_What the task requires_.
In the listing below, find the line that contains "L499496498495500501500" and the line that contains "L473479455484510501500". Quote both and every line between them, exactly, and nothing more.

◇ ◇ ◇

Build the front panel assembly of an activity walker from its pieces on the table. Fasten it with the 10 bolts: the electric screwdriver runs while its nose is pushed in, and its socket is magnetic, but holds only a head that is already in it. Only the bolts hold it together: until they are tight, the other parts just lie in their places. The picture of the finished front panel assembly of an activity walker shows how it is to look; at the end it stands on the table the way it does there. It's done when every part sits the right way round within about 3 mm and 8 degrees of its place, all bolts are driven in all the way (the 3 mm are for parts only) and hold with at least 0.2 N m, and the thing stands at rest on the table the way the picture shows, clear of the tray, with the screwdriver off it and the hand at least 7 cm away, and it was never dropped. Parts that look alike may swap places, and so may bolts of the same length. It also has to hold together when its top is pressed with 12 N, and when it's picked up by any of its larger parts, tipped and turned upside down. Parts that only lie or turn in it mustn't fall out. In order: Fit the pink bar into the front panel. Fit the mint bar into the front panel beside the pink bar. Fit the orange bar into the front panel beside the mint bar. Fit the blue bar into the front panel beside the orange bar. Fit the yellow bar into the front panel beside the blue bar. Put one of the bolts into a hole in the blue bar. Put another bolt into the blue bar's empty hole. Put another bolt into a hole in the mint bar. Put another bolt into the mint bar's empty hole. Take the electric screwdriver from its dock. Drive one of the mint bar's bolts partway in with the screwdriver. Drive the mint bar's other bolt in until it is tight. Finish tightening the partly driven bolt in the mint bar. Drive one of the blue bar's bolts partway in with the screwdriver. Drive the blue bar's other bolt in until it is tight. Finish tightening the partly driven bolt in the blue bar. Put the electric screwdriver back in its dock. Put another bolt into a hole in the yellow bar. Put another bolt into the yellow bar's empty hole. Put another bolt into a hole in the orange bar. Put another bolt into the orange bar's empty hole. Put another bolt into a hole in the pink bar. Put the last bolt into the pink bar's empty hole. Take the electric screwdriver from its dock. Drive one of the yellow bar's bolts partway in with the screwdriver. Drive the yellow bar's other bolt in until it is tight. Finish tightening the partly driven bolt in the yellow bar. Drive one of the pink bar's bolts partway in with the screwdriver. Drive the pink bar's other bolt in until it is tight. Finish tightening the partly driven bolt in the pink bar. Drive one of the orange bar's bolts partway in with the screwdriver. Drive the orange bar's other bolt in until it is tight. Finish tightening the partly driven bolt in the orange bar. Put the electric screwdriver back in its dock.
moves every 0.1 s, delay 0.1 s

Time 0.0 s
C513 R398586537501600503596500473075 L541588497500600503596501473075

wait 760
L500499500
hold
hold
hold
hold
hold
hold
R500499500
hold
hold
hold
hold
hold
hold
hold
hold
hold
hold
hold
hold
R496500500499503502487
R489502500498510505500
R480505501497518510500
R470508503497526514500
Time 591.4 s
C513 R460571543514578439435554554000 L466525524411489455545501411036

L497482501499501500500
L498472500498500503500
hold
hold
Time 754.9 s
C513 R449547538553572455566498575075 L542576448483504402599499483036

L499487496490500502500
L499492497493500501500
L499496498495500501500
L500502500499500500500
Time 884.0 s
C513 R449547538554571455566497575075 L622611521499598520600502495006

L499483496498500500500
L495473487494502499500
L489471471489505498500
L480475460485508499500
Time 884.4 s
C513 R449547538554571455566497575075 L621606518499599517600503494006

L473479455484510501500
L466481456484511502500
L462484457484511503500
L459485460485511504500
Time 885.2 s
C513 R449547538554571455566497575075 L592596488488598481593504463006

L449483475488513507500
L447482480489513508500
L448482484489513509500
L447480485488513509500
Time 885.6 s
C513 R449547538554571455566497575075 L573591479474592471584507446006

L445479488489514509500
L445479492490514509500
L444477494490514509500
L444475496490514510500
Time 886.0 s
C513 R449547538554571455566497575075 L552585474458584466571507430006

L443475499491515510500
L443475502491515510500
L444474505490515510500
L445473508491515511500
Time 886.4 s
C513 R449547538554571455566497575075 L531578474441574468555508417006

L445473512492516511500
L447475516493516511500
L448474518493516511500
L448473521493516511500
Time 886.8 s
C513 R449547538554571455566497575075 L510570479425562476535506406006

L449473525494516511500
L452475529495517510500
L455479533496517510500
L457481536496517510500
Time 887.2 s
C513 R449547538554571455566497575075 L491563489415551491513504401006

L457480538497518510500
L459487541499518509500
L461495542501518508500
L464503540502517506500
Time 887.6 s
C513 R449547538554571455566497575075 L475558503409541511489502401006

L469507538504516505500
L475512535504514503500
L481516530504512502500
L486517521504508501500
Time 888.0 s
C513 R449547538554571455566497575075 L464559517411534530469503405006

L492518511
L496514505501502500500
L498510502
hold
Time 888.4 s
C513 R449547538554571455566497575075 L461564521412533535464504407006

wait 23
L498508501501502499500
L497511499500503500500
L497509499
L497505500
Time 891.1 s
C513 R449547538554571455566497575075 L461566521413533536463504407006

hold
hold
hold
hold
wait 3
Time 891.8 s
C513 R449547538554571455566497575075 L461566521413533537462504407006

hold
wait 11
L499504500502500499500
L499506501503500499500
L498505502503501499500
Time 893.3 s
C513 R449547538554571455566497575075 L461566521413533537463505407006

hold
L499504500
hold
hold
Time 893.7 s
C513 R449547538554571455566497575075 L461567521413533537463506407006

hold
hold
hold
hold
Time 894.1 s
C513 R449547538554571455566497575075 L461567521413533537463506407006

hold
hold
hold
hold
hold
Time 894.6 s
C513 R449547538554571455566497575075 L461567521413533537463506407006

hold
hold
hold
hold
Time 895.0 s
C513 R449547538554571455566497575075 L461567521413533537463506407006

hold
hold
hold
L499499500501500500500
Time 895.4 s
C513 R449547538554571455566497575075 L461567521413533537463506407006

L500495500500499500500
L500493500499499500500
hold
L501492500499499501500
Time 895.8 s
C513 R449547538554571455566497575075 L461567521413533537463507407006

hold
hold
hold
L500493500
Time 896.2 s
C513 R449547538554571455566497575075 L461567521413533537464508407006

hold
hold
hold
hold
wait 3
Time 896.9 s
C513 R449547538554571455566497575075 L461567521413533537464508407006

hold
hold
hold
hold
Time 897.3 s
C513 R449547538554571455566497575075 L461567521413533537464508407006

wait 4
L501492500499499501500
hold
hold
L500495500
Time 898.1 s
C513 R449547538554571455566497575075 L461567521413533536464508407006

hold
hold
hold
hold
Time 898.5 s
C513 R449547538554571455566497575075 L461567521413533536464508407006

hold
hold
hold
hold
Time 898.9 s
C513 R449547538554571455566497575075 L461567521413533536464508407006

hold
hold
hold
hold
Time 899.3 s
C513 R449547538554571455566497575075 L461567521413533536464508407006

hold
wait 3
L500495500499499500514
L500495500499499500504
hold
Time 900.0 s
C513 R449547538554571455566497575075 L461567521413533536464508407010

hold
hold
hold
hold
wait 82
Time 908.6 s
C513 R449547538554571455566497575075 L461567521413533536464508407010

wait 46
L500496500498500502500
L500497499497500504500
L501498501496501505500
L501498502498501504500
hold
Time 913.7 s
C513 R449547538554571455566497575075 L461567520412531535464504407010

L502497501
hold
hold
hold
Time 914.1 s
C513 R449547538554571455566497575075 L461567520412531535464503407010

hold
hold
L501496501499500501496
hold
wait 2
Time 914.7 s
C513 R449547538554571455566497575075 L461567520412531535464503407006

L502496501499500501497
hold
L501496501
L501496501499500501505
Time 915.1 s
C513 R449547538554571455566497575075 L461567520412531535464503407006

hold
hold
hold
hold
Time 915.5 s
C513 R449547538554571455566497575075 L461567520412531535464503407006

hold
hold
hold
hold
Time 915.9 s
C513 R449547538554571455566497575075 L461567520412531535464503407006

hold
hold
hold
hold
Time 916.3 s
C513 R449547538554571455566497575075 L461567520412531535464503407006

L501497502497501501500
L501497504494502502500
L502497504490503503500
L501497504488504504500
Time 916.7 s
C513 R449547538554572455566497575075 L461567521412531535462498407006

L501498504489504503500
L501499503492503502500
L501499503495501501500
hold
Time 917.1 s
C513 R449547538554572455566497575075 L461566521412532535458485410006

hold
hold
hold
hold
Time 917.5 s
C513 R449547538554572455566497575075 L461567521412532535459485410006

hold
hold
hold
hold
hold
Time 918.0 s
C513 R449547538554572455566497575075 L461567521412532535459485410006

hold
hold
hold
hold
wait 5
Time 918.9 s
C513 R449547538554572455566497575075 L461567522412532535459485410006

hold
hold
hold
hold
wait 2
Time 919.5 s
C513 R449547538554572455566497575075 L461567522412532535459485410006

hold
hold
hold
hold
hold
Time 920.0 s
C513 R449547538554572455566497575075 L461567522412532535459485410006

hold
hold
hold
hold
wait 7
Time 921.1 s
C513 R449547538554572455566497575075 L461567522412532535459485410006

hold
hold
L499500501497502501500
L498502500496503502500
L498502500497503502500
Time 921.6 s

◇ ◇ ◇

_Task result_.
L499496498495500501500
L500502500499500500500
Time 884.0 s
C513 R449547538554571455566497575075 L622611521499598520600502495006

L499483496498500500500
L495473487494502499500
L489471471489505498500
L480475460485508499500
Time 884.4 s
C513 R449547538554571455566497575075 L621606518499599517600503494006

L473479455484510501500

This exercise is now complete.